Les centres d'information avaient déjà été
un des tout premiers objectifs de l'armée israélienne à
Beyrouth en 1982, de la "révolution" de Bucarest en 1989, des bombardements
US à Bagdad en 1991. Mais tout cela n'était que coïncidence,
bien sûr. De même que la nomination par la Maison-Blanche de
Jeff Eller pour coordonner l'information sur "Restore Hope". C'est-à-dire
exactement la personne qui avait si bien dirigé le verrouillage
de l'information durant l'intervention US à Panama en 1989! Eller
se dépêcha de regrouper les journalistes en "pools" officiels,
mais plus discrètement cette fois.
Source: Associated Press, 13/10/93, cité
dans Extra, décembre 93.
Et si les médias dominants, avec tous
leurs grands moyens professionnels, n'ont soulevé aucune de ces
questions, alors qu'ils nous avaient abreuvé de solennelles promesses
après le Golfe, n'y voyez aucune complicité. "Ils n'ont pas
le temps", c'est bien connu.
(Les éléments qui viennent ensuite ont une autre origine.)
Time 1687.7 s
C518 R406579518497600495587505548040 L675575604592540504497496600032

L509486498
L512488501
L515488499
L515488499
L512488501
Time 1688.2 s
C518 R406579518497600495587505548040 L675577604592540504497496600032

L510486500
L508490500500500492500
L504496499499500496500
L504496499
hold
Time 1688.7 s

Pas le temps non plus de contrôler leur
vocabulaire. C'est donc par manque de temps qu'un soldat américain
capturé devient un "otage" tandis que les Somaliens capturés
par les troupes de l'ONU sont de simples "prisonniers".
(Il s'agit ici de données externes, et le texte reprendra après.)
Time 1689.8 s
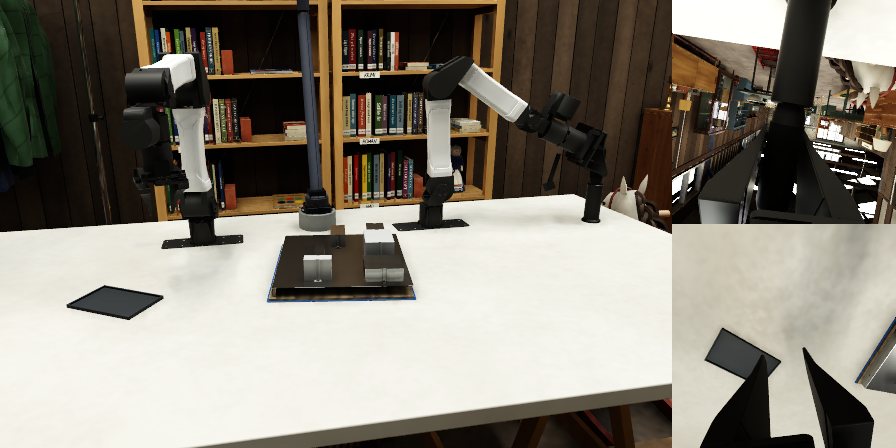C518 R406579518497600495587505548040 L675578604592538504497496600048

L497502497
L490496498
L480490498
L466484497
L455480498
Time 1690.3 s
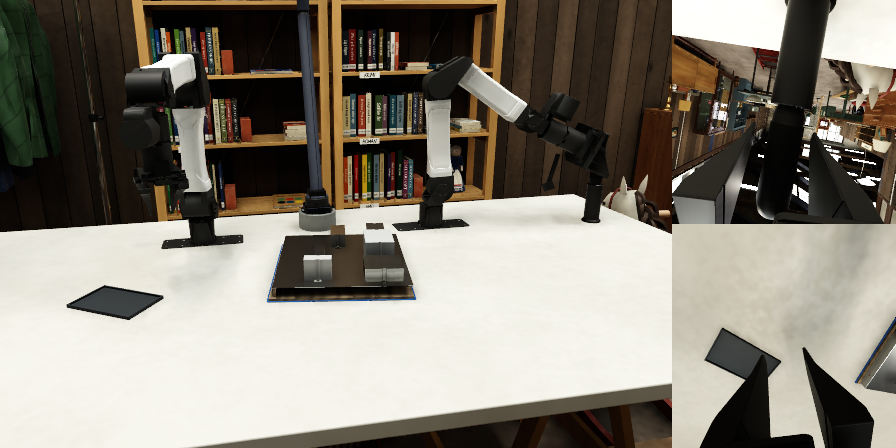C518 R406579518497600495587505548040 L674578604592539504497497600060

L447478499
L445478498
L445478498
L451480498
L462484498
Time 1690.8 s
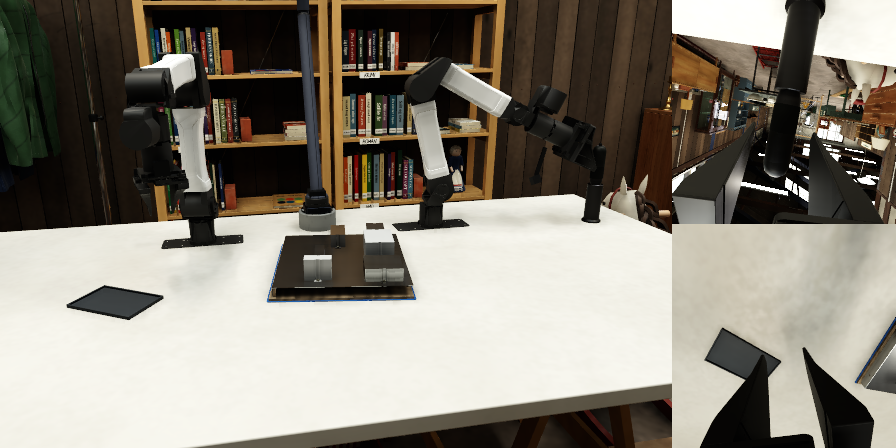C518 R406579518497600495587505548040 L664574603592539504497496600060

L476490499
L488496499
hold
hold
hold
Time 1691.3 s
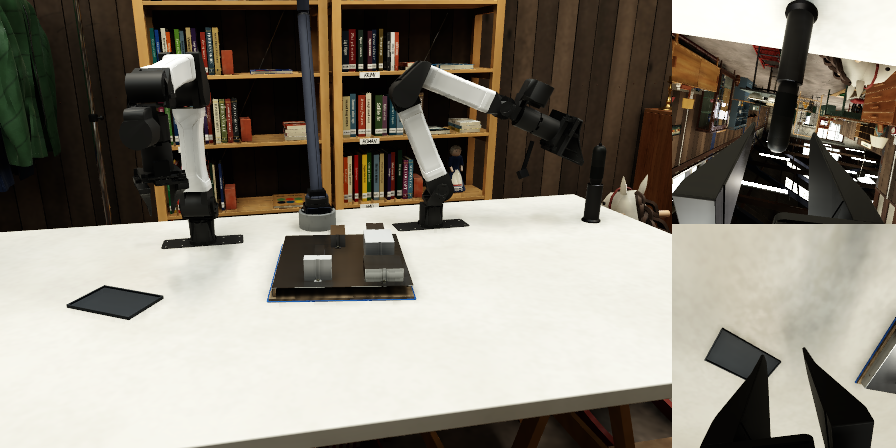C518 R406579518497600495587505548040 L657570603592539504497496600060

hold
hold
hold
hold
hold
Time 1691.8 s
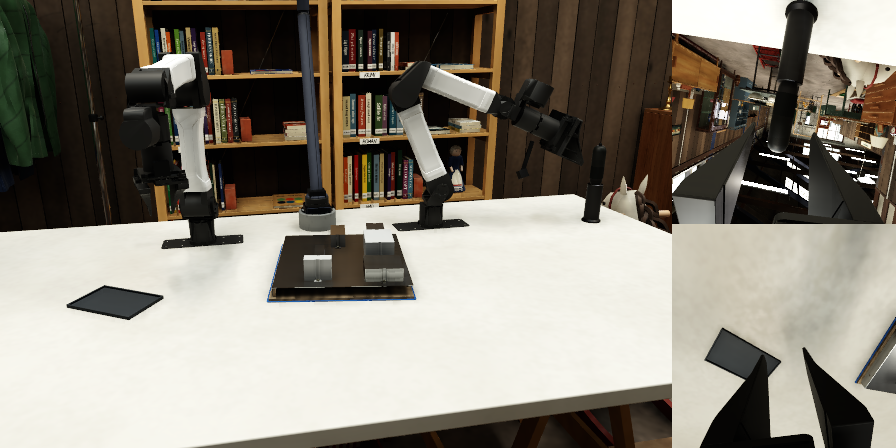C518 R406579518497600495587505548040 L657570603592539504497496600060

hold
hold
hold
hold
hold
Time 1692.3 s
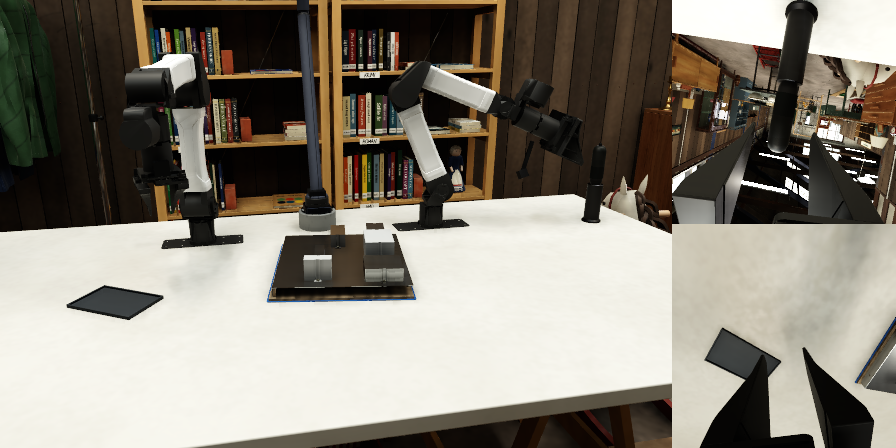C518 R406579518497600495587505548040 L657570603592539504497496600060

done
Source: Associated Press, déjà
cité.
Les médias n'ont pas non plus trouvé
le temps d'expliquer pourquoi cette ingrate population somalienne se dressait
de plus en plus contre les troupes d'occupation. Ni comment "400 miliciens
armés, qui bénéficient de nombreuses complicités"
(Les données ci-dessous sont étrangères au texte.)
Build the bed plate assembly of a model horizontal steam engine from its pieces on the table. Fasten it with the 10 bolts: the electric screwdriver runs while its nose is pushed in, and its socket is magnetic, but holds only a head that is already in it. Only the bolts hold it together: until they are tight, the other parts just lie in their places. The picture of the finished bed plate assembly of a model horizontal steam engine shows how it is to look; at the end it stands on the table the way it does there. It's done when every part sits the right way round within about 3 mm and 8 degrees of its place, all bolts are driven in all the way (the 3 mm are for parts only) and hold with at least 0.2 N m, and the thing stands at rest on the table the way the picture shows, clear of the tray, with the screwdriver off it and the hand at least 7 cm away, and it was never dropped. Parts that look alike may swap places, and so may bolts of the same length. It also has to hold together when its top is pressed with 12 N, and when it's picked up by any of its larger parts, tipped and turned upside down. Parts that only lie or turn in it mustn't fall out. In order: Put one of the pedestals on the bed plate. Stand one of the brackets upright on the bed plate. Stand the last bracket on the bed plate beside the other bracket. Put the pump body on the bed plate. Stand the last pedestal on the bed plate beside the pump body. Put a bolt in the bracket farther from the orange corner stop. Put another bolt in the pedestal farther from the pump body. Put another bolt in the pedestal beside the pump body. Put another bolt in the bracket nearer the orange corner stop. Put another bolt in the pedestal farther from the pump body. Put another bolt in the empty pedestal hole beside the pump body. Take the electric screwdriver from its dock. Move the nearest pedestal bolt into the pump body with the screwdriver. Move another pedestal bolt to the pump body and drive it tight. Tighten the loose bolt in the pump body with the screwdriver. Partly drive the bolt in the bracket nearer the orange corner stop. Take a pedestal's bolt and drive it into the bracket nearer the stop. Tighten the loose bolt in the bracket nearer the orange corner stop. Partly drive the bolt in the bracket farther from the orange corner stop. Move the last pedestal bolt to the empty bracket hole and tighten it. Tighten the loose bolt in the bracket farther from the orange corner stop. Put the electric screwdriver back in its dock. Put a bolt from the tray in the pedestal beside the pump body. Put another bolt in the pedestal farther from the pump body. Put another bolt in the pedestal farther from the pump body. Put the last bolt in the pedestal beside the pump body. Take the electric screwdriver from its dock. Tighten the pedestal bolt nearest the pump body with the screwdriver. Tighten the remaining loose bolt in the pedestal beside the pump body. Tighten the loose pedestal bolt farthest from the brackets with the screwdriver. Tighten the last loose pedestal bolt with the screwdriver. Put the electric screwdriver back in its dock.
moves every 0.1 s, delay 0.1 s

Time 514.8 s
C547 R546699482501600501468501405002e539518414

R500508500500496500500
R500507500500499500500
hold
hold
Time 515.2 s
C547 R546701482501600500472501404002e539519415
tiennent tête depuis des mois à 30.000 soldats surarmés.
Ni comment "la plus grande partie du fonds de 1,5 milliard de dollars destiné
à sauver la Somalie est allée à une enceinte occupée
à la fois par les personnels civils et militaires de l'ONU et des
USA (entourée d'un) mur de béton de trois mètres de
haut couronné de tessons de verre et de barbelés. Cette somme
sert en fait à construire un camp retranché, protégé
par des mitrailleuses, dont la plupart des Somaliens sont tenus à
l'écart".
Source: Washington Post,
cité dans Courrier International, 16/12/93.
Curieux sauvetage où les sauveurs doivent
être protégés de la colère des sauvés!
Aucun média n'a non plus expliqué comment l'intervention
a provoqué un regroupement patriotique relativement large autour
du général Aïdid. Parce que le Somalien moyen, quel
que soit son clan, refuse plus que tout le retour à la période
coloniale.
La mission que le système médiatique
confie aux journalistes n'est pas d'expliquer pour faire comprendre, mais
de bercer pour endormir. Washington voulait contrôler une région
stratégique, les médias nous ont bercés pour nous
endormir...
Destroy Hope?
"Entre décembre 1992 et novembre 1993,
de "Restore Hope" à "Onusom II" des milliers de Somaliens ont été
tués par des casques bleus ou des soldats de la Force d'Action rapide
américaine. (...) Les bombes et les plastiquages des "forces de
la paix" ont détruit des usines, des hôpitaux, des locaux
d'organisations humanitaires, sans oublier les locaux de la radio somalienne,
archives comprises (glorieuse opération menée par des soldats
français, après que des "experts" américains eurent
repéré les lieux). L'afflux de riz a provoqué la chute
des cours et l'abandon de la culture dans la région: une nouvelle
famine est donc programmée. Par contre, ce qui était réellement
demandé, semences, produits phytosanitaires, vaccins, matériels
divers, aide financière, n'a jamais été fourni.
"Dérive"? "Dévoiement"? La mémoire
courte voudrait aujourd'hui laisser entendre que l'opération a malheureusement
mal tourné. C'est oublier (...) que les ONG avaient multiplié
les mises en garde et largement dénoncé les manipulations;
que les responsables de l'ONU opposés à ce débarquement
avaient été purement et simplement virés (...)
C'est oublier aussi que dès les premières
heures de Restore Hope, la population a subi l'oppression et la violence
coloniale dans leur expression traditionnelle la plus pure : venus pour
filmer la liesse du colonisé, les médias occidentaux n'ont
pu rapporter que des images de violence et de haine".
Source: Claire Pascal, Somalie, déroute
américaine, revue Alerte (France) décembre 1993.